28 May 2026

Federalberghi: il Ristori uno non basta. Con il nuovo lockdown servono più sostegni agli hotel

Federalberghi, Bocca,In attesa che il Consiglio dei ministri approvi il nuovo decreto, chiamato dallo stesso premier Conte “Ristori bis”, arrivano dalle categorie le prime pressioni per attirare l’attenzione del governo sul proprio comparto. “Le strutture ricettive italiane versano in condizioni sempre più gravi e la situazione è purtroppo destinata ad aggravarsi nelle prossime settimane, per effetto delle misure di contenimento che hanno ridotto al lumicino la vita sociale”, dichiara infatti Bernabò Bocca.

Gli indennizzi adottati nei giorni scorsi – prosegue il presidente di Federalberghi – sono apprezzabili ma non sufficienti. In attesa della manovra di bilancio, che confidiamo contenga un intervento di più ampio respiro, chiediamo che il contributo a fondo perduto previsto dal decreto Ristori, che oggi è rapportato al solo mese di aprile, venga potenziato, elevando il parametro di calcolo e il tetto per azienda, e venga riferito a un periodo più ampio, che tenga conto dei danni subiti durante tutta la pandemia”.

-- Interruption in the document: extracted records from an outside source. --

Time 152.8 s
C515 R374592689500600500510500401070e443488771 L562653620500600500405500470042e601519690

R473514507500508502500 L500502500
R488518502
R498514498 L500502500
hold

Il Centro studi di Federalberghi stima in particolare che da gennaio a ottobre il sistema ricettivo italiano abbia registrato un calo delle presenze di circa il 60%. La situazione è però inevitabilmente destinata a peggiorare. Basti considerare che durante il lockdown primaverile, l’Istat aveva rilevato un calo del 91% delle presenze negli esercizi ricettivi: erano state 81 milioni nel trimestre marzo – maggio 2019, sono crollate a 7,3 milioni nello stesso periodo di quest’anno.